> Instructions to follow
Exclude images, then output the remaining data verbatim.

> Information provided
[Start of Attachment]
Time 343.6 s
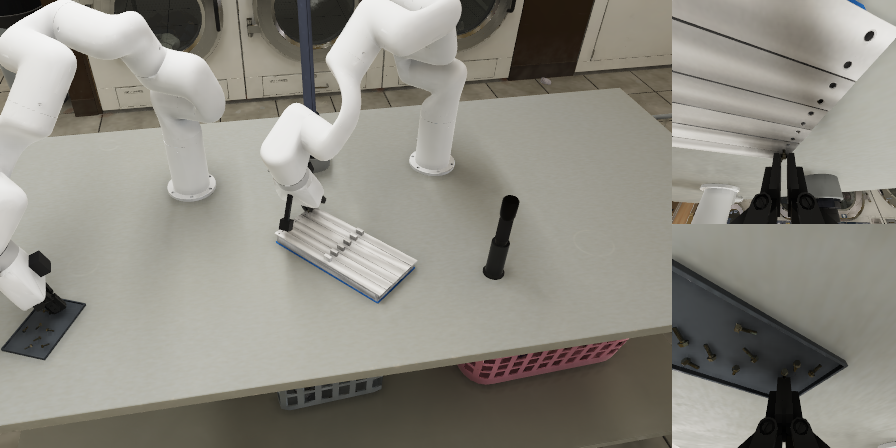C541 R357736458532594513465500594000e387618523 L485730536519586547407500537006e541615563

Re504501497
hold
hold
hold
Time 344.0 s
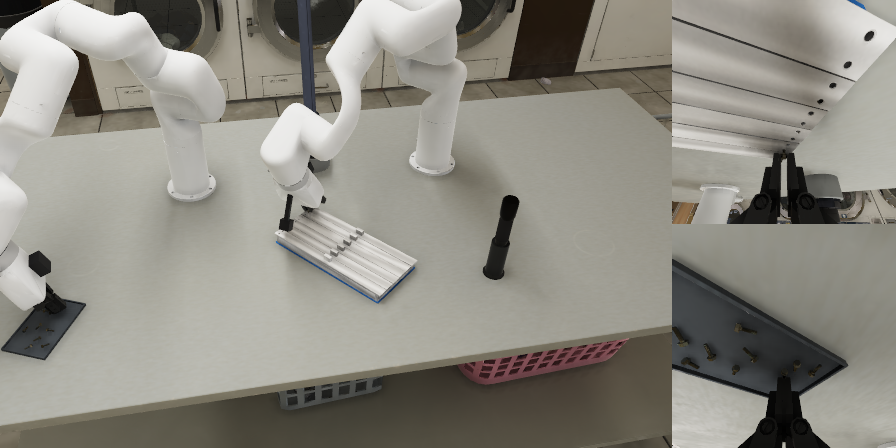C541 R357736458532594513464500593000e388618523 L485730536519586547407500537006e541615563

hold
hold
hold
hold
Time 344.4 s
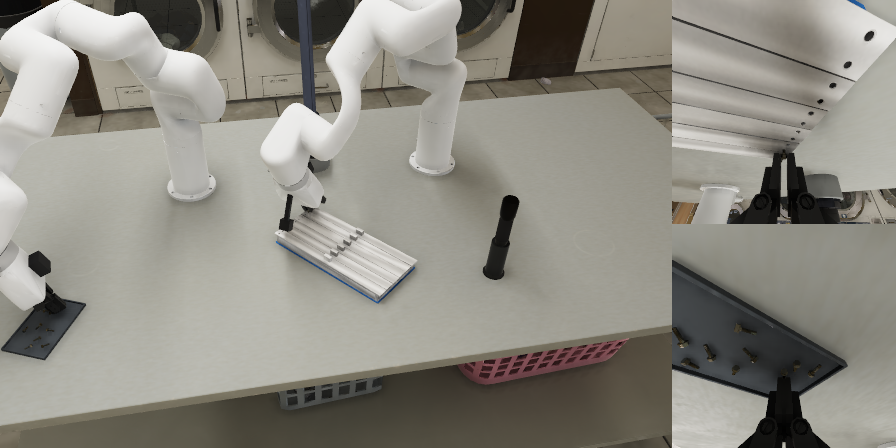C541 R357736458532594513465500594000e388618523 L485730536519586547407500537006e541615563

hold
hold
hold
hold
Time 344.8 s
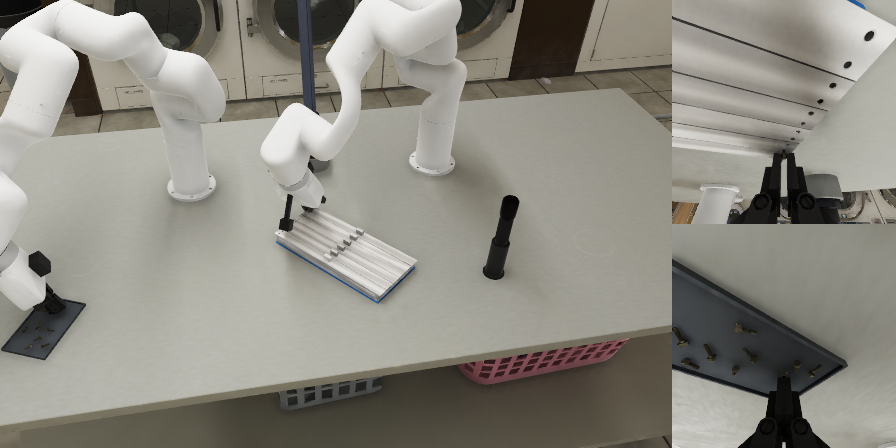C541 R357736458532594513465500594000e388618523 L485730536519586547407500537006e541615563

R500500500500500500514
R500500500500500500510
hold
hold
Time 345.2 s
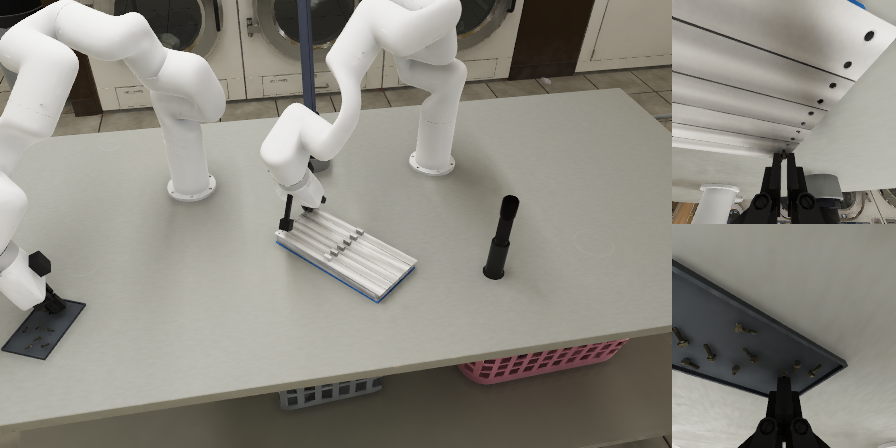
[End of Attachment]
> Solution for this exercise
Time 343.6 s
C541 R357736458532594513465500594000e387618523 L485730536519586547407500537006e541615563

Re504501497
hold
hold
hold
Time 344.0 s
C541 R357736458532594513464500593000e388618523 L485730536519586547407500537006e541615563

hold
hold
hold
hold
Time 344.4 s
C541 R357736458532594513465500594000e388618523 L485730536519586547407500537006e541615563

hold
hold
hold
hold
Time 344.8 s
C541 R357736458532594513465500594000e388618523 L485730536519586547407500537006e541615563

R500500500500500500514
R500500500500500500510
hold
hold
Time 345.2 s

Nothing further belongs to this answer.